And so I kept on going back and forth through Milton’s great poem as I wandered across Kauai in the balmy 20C midwinter days. Sometimes I felt that a film about the place should be called not The Descendants but “The Ascendants” – so eager do many here seem to be to prepare for the rapture or some launching-pad to higher consciousness. The only ad in the personals section of The Garden Island newspaper was a message for Jesus and along the main road a sign said “U-Turn for Christ”. Everywhere I went, there seemed to be churches – the Aloha Church, the Hope Chapel, the Island Worship Center – and when once I passed a large barn with a sign saying “Gym” on it, and an ad for daily aerobics classes, it, too, turned out to be a church, the All Saints’ Episcopals trawling for new customers.

St Regis Princeville resort, Hanalei Bay

The girls called Sparrow and Dawn at the Bikram yoga house not far from my hotel seemed convinced they could remake themselves through good intentions alone. The ones calling 245-8088 for “Dial-a-Prayer” may have been seeking protection from the next tsunami. And at the 99-year-old Kilauea Lighthouse near Princeville, where you can see frigates, red-footed boobies and nesting albatrosses, an elegant Italian man, volunteering at the place, greeted me in perfect Japanese and told me that this was a great place to retire, “but you really need to get away for at least 15 days, a month, once a year.”

Paradise makes demands on us, I thought, and asks questions that we’re not always ready to answer.

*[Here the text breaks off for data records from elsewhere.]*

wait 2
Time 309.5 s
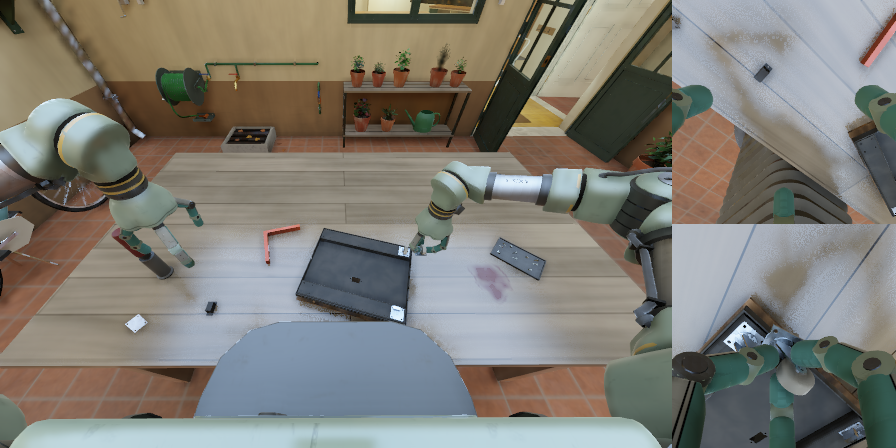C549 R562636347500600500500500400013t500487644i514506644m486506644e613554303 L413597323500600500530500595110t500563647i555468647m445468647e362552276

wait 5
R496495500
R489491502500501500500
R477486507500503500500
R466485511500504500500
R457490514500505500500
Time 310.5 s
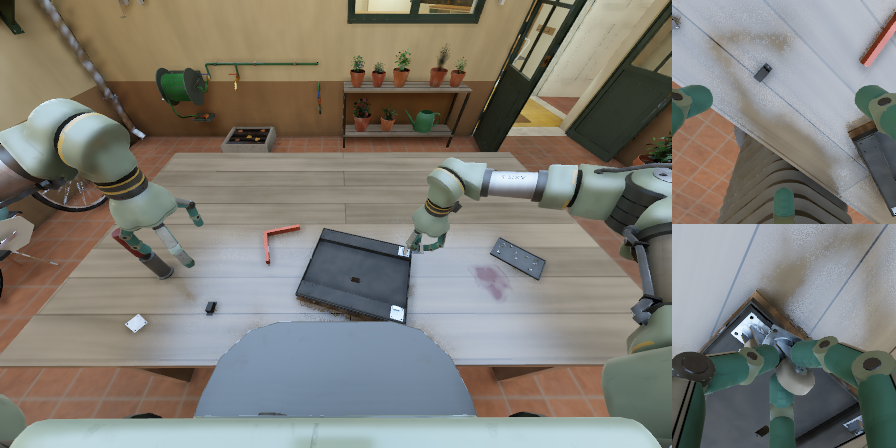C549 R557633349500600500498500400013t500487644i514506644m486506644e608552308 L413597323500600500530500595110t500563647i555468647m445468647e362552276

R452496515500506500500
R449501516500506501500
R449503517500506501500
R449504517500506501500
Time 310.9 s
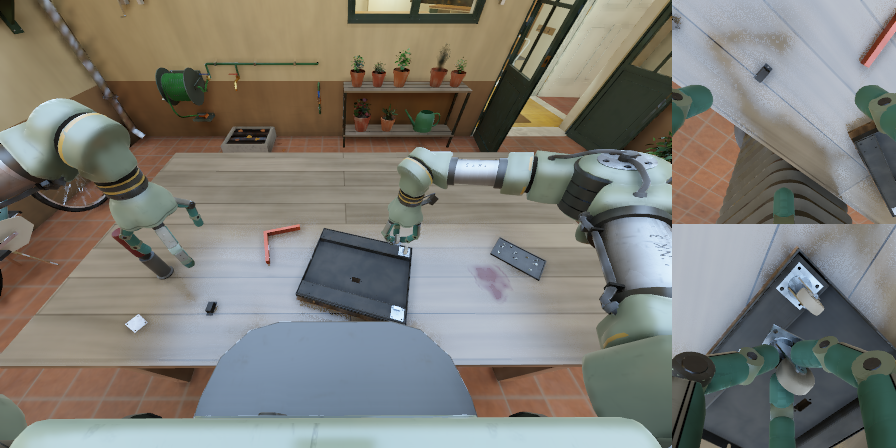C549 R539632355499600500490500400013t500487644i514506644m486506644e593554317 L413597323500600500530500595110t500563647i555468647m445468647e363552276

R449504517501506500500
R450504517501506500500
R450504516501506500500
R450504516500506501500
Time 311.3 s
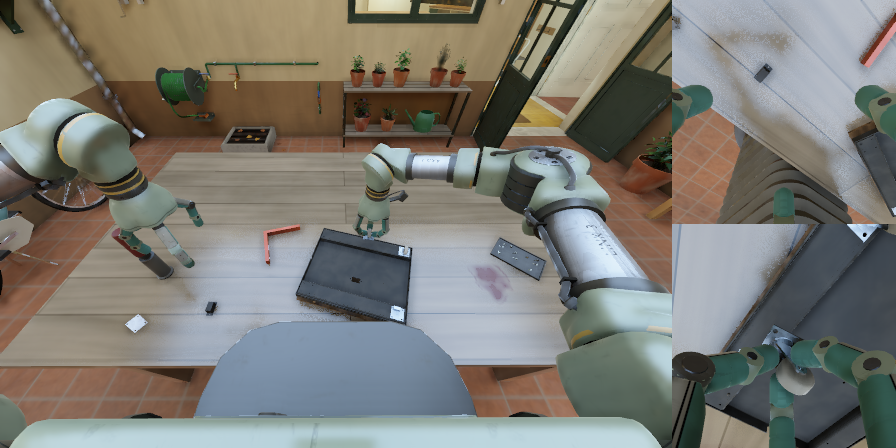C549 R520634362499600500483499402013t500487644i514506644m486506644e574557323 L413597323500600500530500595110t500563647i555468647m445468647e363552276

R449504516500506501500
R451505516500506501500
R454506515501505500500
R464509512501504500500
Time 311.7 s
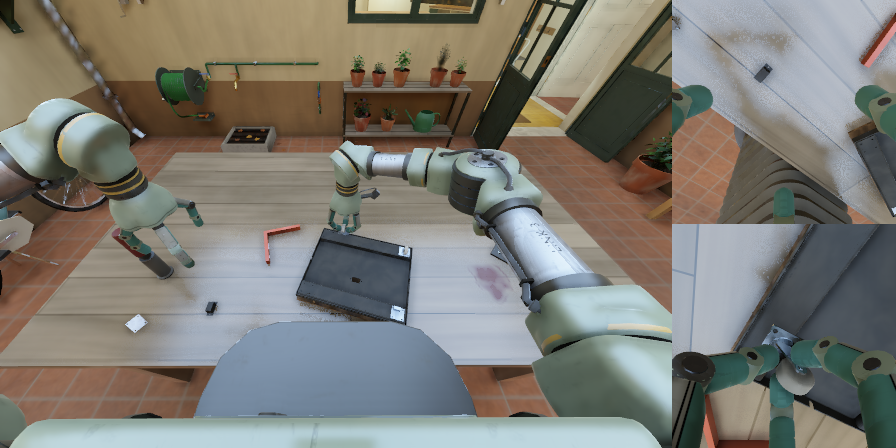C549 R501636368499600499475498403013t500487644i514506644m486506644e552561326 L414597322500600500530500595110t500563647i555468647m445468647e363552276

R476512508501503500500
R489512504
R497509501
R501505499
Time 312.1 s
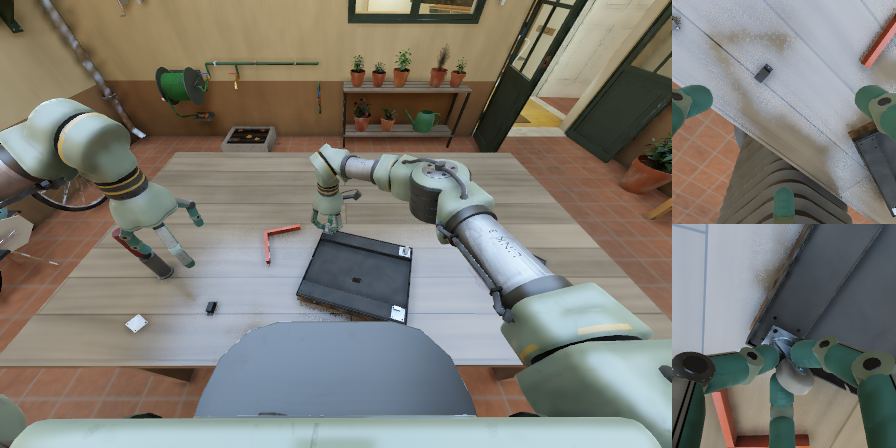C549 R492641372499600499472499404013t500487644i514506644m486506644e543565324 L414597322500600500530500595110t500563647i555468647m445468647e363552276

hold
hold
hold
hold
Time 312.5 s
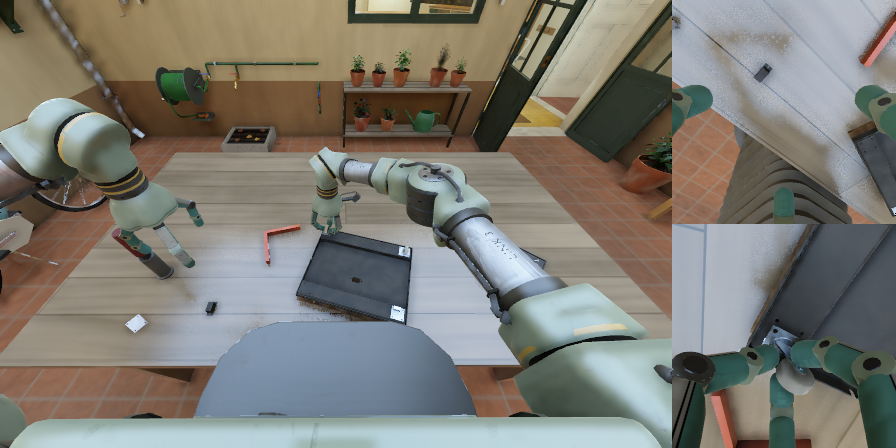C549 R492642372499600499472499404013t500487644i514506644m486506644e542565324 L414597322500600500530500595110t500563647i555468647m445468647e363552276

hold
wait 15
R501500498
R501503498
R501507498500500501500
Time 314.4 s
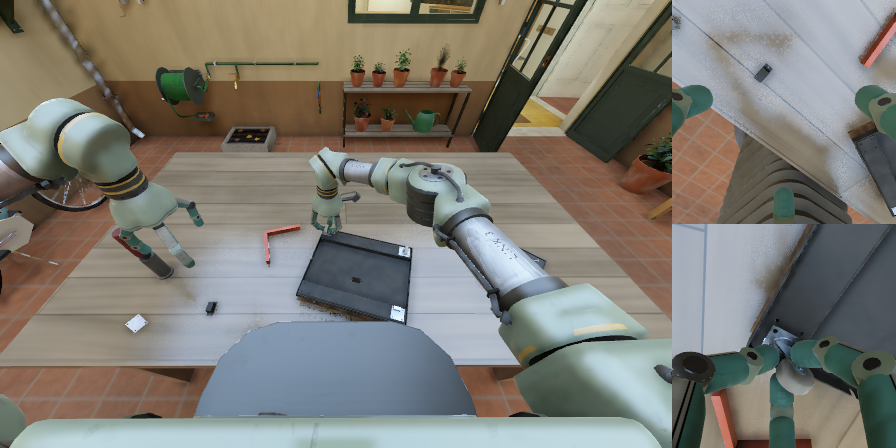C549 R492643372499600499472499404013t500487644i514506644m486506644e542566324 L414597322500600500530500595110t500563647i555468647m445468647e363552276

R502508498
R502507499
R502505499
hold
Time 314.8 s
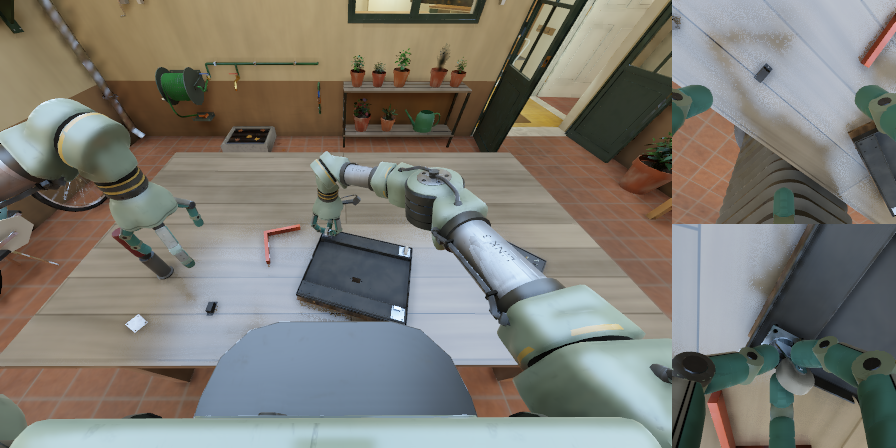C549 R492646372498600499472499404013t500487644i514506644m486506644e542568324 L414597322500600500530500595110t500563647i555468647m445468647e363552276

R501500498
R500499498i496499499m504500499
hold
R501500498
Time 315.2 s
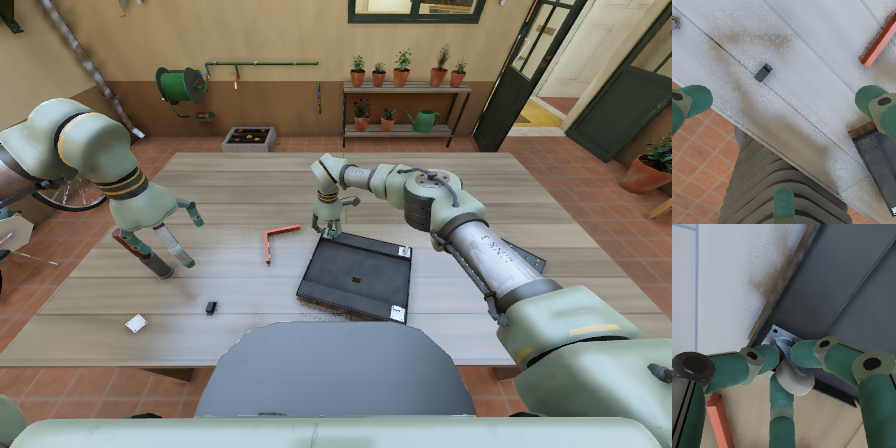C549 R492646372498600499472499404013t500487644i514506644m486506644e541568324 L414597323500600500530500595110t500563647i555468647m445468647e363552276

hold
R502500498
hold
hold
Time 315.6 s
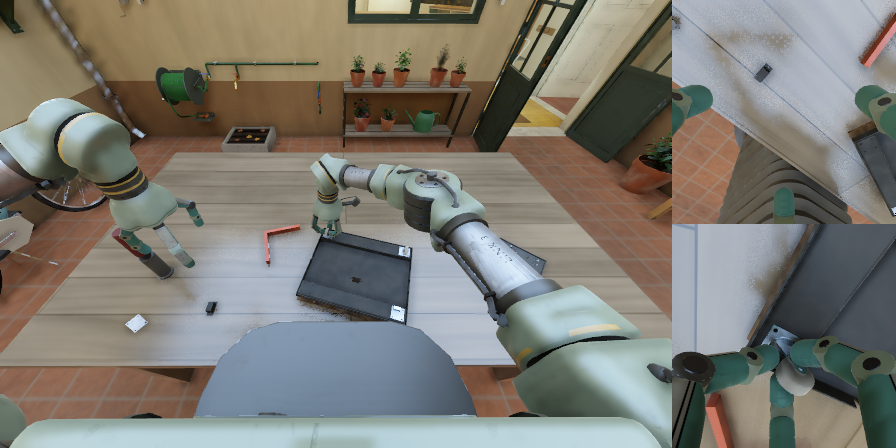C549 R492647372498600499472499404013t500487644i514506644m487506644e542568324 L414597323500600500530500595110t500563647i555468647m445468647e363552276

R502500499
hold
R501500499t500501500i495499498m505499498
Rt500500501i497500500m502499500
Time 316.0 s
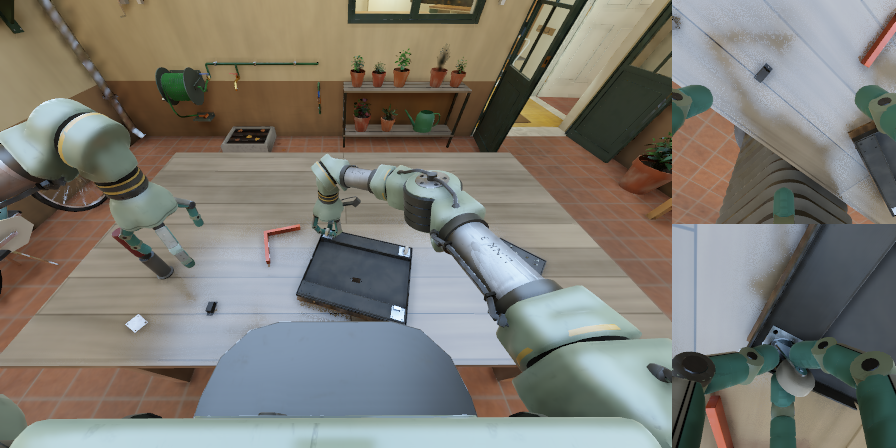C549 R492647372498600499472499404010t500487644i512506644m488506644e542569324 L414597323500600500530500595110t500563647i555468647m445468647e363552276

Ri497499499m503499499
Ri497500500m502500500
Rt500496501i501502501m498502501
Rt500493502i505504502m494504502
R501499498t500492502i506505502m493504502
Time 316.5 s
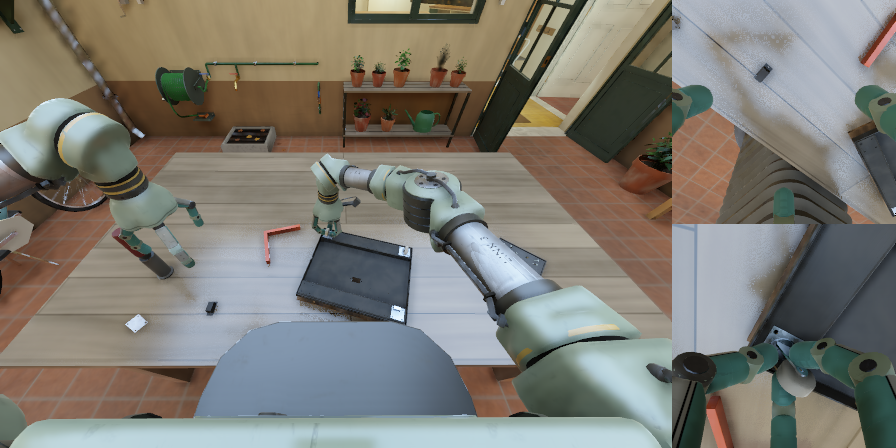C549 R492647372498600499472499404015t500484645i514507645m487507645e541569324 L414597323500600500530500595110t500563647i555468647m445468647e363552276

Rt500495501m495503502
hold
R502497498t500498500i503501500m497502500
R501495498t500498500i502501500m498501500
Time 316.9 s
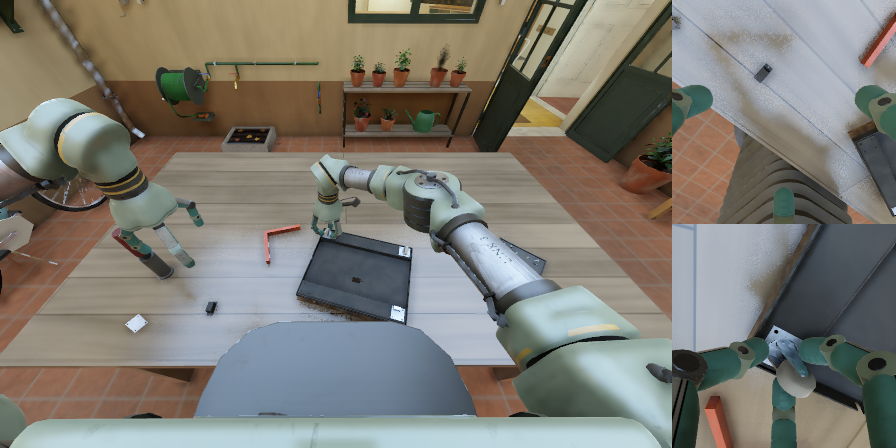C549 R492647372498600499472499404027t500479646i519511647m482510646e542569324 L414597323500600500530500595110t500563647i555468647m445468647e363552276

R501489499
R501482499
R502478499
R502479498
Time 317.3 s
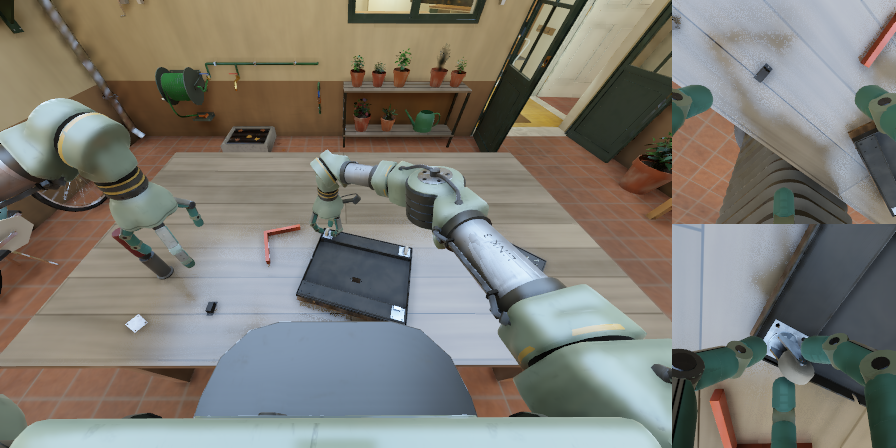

How will you be worthy of its setting, or its limitless promise? And isn’t becoming a new you in fact highly stressful, however accelerated your de-stressing?

Among the collagen rejuvenators and pilates reformers on the north shore, where ageing men in Bob Marley T-shirts were talking, very slowly, about divinity, I chanced to see, one dazzling afternoon, a notice that had been carefully written out by hand. “Please enjoy your stay in Hanalei by connecting with the moment, not the net. As far as we know, there is no internet service in Hanalei.” Just across the street, another rival shack, selling pina colada smoothies, had posted a large sign: “Free Wi-Fi”. Knowledge doesn’t always seem to stretch very far on the beautiful island of Kauai.

Pico Iyer’s latest book is ‘The Man Within My Head’ (Bloomsbury)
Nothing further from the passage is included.